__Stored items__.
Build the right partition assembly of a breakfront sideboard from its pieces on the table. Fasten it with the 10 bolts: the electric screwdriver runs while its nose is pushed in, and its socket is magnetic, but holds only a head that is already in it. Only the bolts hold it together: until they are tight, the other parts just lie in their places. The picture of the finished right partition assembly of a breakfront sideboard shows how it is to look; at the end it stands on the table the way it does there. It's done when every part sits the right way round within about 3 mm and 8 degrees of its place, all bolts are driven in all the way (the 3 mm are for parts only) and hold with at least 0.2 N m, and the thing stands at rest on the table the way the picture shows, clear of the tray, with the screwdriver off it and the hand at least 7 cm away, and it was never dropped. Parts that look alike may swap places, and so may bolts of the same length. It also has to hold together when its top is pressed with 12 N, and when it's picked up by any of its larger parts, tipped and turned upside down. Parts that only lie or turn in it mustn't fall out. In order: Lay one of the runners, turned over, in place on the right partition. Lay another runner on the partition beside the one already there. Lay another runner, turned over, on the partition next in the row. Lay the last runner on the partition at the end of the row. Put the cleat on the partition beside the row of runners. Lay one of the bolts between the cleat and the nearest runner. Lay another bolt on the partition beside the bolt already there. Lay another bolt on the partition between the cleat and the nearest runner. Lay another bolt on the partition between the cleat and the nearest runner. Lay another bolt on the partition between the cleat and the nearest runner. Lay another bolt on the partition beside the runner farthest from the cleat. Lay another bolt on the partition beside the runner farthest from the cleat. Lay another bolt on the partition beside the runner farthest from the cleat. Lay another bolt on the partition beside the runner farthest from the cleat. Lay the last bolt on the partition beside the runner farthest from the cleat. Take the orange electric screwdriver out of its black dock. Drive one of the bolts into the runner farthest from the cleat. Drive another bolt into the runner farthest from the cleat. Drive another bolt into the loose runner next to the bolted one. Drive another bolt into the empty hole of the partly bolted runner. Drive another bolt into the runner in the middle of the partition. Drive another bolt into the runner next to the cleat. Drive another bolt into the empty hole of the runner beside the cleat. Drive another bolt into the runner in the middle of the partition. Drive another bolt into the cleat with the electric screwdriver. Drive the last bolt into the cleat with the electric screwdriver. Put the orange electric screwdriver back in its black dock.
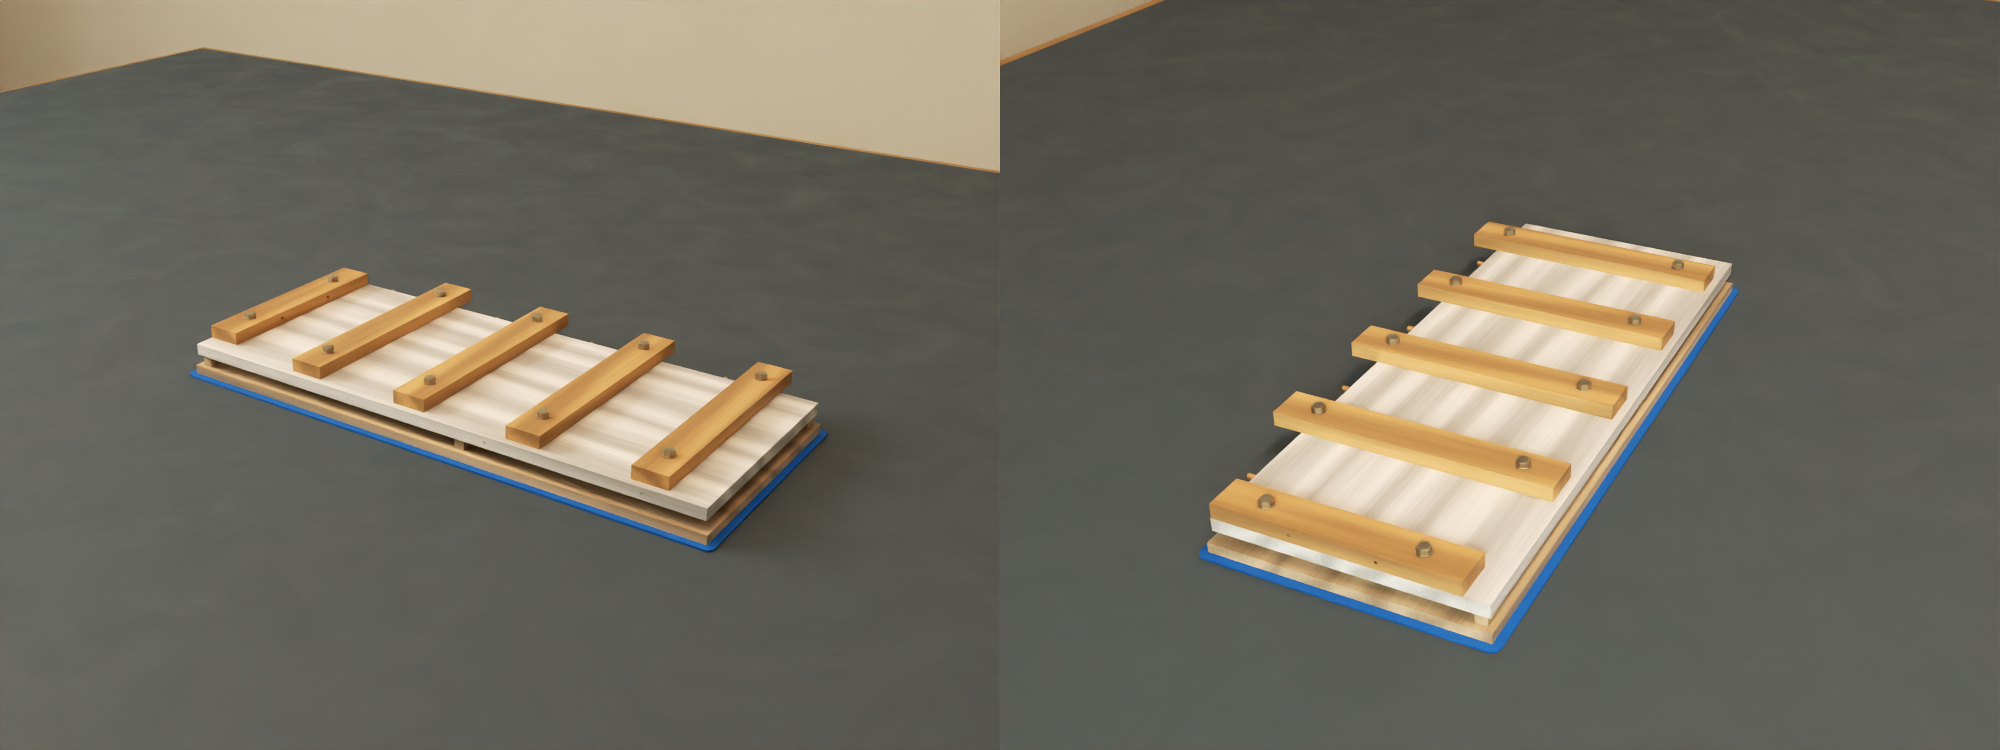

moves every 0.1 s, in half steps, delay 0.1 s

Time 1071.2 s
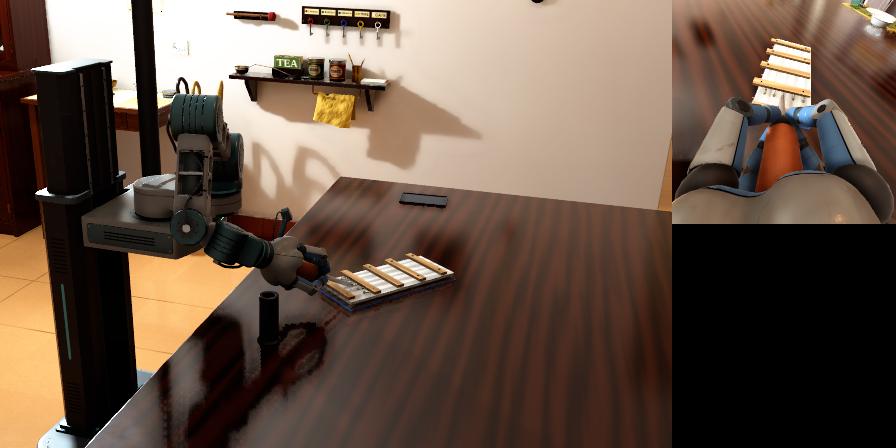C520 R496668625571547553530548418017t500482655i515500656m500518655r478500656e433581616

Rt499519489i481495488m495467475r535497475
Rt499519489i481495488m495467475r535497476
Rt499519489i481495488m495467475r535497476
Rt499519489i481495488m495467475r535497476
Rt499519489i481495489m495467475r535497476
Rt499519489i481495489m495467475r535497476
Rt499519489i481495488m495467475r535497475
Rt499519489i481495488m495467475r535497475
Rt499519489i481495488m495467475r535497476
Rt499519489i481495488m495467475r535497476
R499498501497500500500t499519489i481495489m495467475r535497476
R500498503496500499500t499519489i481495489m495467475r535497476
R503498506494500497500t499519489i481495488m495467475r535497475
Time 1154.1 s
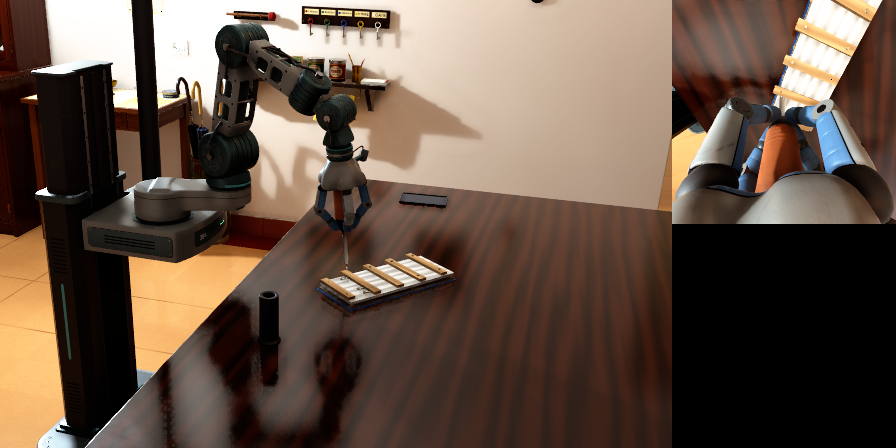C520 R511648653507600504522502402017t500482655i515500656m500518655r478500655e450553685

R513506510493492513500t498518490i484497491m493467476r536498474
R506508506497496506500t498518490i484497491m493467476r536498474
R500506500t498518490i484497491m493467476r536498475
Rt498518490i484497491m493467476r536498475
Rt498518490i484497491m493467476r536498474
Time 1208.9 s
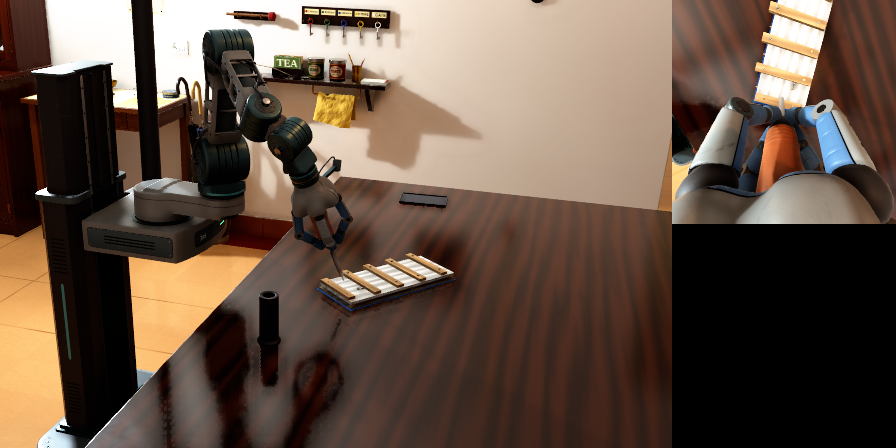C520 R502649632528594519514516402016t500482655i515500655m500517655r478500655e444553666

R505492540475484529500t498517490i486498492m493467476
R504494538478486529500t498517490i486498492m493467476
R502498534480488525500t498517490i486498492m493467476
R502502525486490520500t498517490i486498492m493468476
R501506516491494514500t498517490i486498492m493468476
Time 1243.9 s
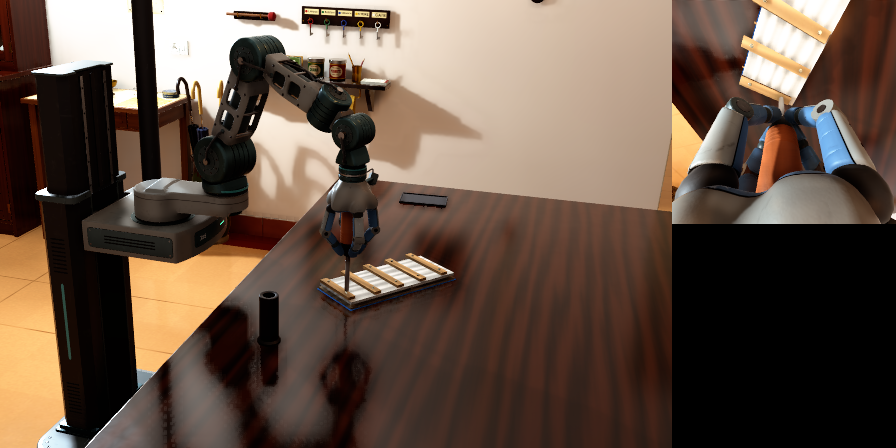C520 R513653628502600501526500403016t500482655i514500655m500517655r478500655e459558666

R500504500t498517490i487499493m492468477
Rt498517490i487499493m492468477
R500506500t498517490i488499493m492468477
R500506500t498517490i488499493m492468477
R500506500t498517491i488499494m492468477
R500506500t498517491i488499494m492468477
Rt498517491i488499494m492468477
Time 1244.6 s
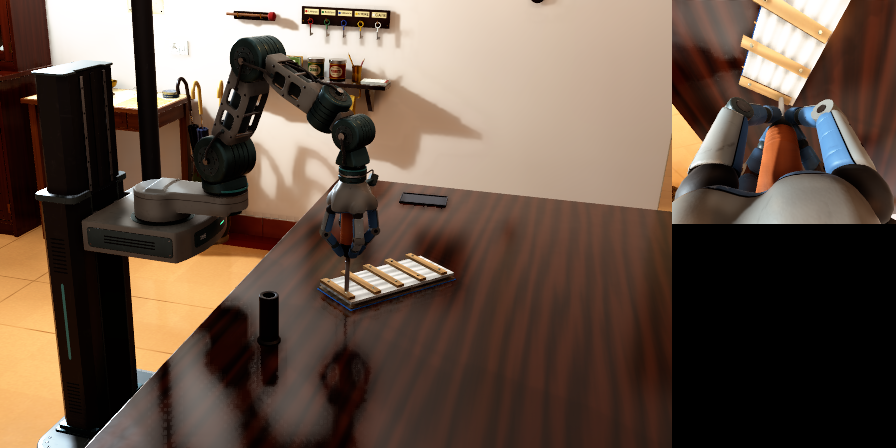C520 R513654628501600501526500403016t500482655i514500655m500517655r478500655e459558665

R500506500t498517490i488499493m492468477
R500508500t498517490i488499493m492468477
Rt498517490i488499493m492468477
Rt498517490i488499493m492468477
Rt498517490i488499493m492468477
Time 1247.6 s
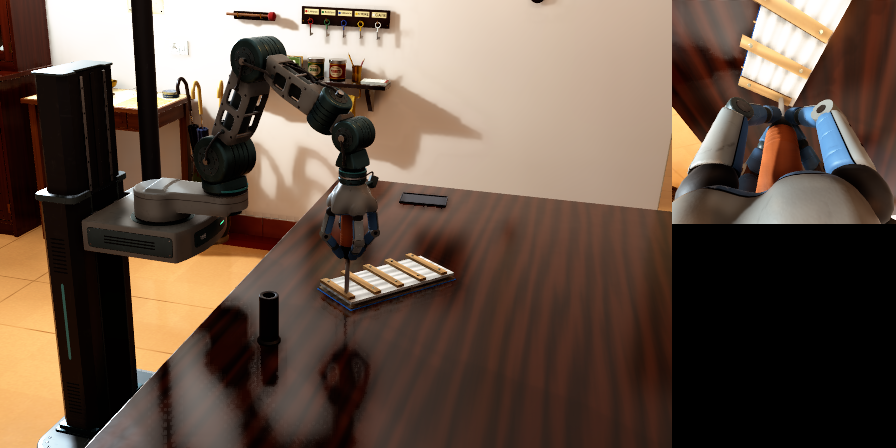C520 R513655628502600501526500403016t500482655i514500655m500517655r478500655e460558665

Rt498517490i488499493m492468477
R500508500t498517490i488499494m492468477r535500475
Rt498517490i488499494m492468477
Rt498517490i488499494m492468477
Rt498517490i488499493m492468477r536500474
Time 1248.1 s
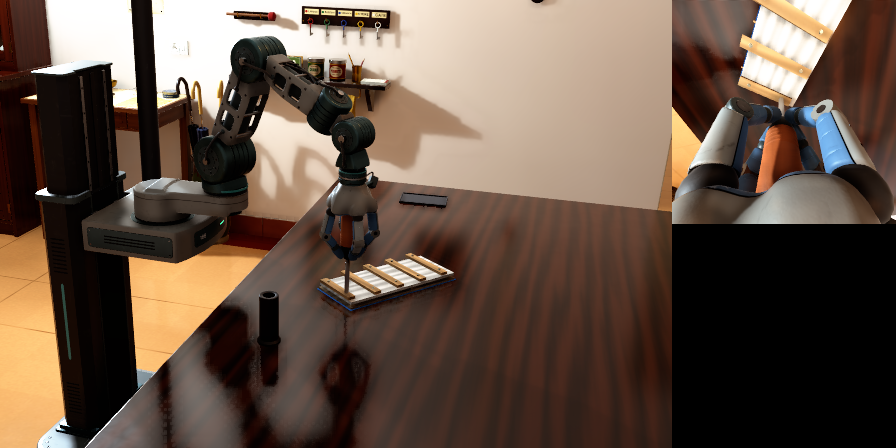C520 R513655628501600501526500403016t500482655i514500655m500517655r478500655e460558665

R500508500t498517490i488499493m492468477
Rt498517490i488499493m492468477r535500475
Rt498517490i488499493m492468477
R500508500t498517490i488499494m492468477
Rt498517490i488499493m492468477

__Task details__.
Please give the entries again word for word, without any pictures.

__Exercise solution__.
Build the right partition assembly of a breakfront sideboard from its pieces on the table. Fasten it with the 10 bolts: the electric screwdriver runs while its nose is pushed in, and its socket is magnetic, but holds only a head that is already in it. Only the bolts hold it together: until they are tight, the other parts just lie in their places. The picture of the finished right partition assembly of a breakfront sideboard shows how it is to look; at the end it stands on the table the way it does there. It's done when every part sits the right way round within about 3 mm and 8 degrees of its place, all bolts are driven in all the way (the 3 mm are for parts only) and hold with at least 0.2 N m, and the thing stands at rest on the table the way the picture shows, clear of the tray, with the screwdriver off it and the hand at least 7 cm away, and it was never dropped. Parts that look alike may swap places, and so may bolts of the same length. It also has to hold together when its top is pressed with 12 N, and when it's picked up by any of its larger parts, tipped and turned upside down. Parts that only lie or turn in it mustn't fall out. In order: Lay one of the runners, turned over, in place on the right partition. Lay another runner on the partition beside the one already there. Lay another runner, turned over, on the partition next in the row. Lay the last runner on the partition at the end of the row. Put the cleat on the partition beside the row of runners. Lay one of the bolts between the cleat and the nearest runner. Lay another bolt on the partition beside the bolt already there. Lay another bolt on the partition between the cleat and the nearest runner. Lay another bolt on the partition between the cleat and the nearest runner. Lay another bolt on the partition between the cleat and the nearest runner. Lay another bolt on the partition beside the runner farthest from the cleat. Lay another bolt on the partition beside the runner farthest from the cleat. Lay another bolt on the partition beside the runner farthest from the cleat. Lay another bolt on the partition beside the runner farthest from the cleat. Lay the last bolt on the partition beside the runner farthest from the cleat. Take the orange electric screwdriver out of its black dock. Drive one of the bolts into the runner farthest from the cleat. Drive another bolt into the runner farthest from the cleat. Drive another bolt into the loose runner next to the bolted one. Drive another bolt into the empty hole of the partly bolted runner. Drive another bolt into the runner in the middle of the partition. Drive another bolt into the runner next to the cleat. Drive another bolt into the empty hole of the runner beside the cleat. Drive another bolt into the runner in the middle of the partition. Drive another bolt into the cleat with the electric screwdriver. Drive the last bolt into the cleat with the electric screwdriver. Put the orange electric screwdriver back in its black dock.

moves every 0.1 s, in half steps, delay 0.1 s

Time 1071.2 s
C520 R496668625571547553530548418017t500482655i515500656m500518655r478500656e433581616

Rt499519489i481495488m495467475r535497475
Rt499519489i481495488m495467475r535497476
Rt499519489i481495488m495467475r535497476
Rt499519489i481495488m495467475r535497476
Rt499519489i481495489m495467475r535497476
Rt499519489i481495489m495467475r535497476
Rt499519489i481495488m495467475r535497475
Rt499519489i481495488m495467475r535497475
Rt499519489i481495488m495467475r535497476
Rt499519489i481495488m495467475r535497476
R499498501497500500500t499519489i481495489m495467475r535497476
R500498503496500499500t499519489i481495489m495467475r535497476
R503498506494500497500t499519489i481495488m495467475r535497475
Time 1154.1 s
C520 R511648653507600504522502402017t500482655i515500656m500518655r478500655e450553685

R513506510493492513500t498518490i484497491m493467476r536498474
R506508506497496506500t498518490i484497491m493467476r536498474
R500506500t498518490i484497491m493467476r536498475
Rt498518490i484497491m493467476r536498475
Rt498518490i484497491m493467476r536498474
Time 1208.9 s
C520 R502649632528594519514516402016t500482655i515500655m500517655r478500655e444553666

R505492540475484529500t498517490i486498492m493467476
R504494538478486529500t498517490i486498492m493467476
R502498534480488525500t498517490i486498492m493467476
R502502525486490520500t498517490i486498492m493468476
R501506516491494514500t498517490i486498492m493468476
Time 1243.9 s
C520 R513653628502600501526500403016t500482655i514500655m500517655r478500655e459558666

R500504500t498517490i487499493m492468477
Rt498517490i487499493m492468477
R500506500t498517490i488499493m492468477
R500506500t498517490i488499493m492468477
R500506500t498517491i488499494m492468477
R500506500t498517491i488499494m492468477
Rt498517491i488499494m492468477
Time 1244.6 s
C520 R513654628501600501526500403016t500482655i514500655m500517655r478500655e459558665

R500506500t498517490i488499493m492468477
R500508500t498517490i488499493m492468477
Rt498517490i488499493m492468477
Rt498517490i488499493m492468477
Rt498517490i488499493m492468477
Time 1247.6 s
C520 R513655628502600501526500403016t500482655i514500655m500517655r478500655e460558665

Rt498517490i488499493m492468477
R500508500t498517490i488499494m492468477r535500475
Rt498517490i488499494m492468477
Rt498517490i488499494m492468477
Rt498517490i488499493m492468477r536500474
Time 1248.1 s
C520 R513655628501600501526500403016t500482655i514500655m500517655r478500655e460558665

R500508500t498517490i488499493m492468477
Rt498517490i488499493m492468477r535500475
Rt498517490i488499493m492468477
R500508500t498517490i488499494m492468477
Rt498517490i488499493m492468477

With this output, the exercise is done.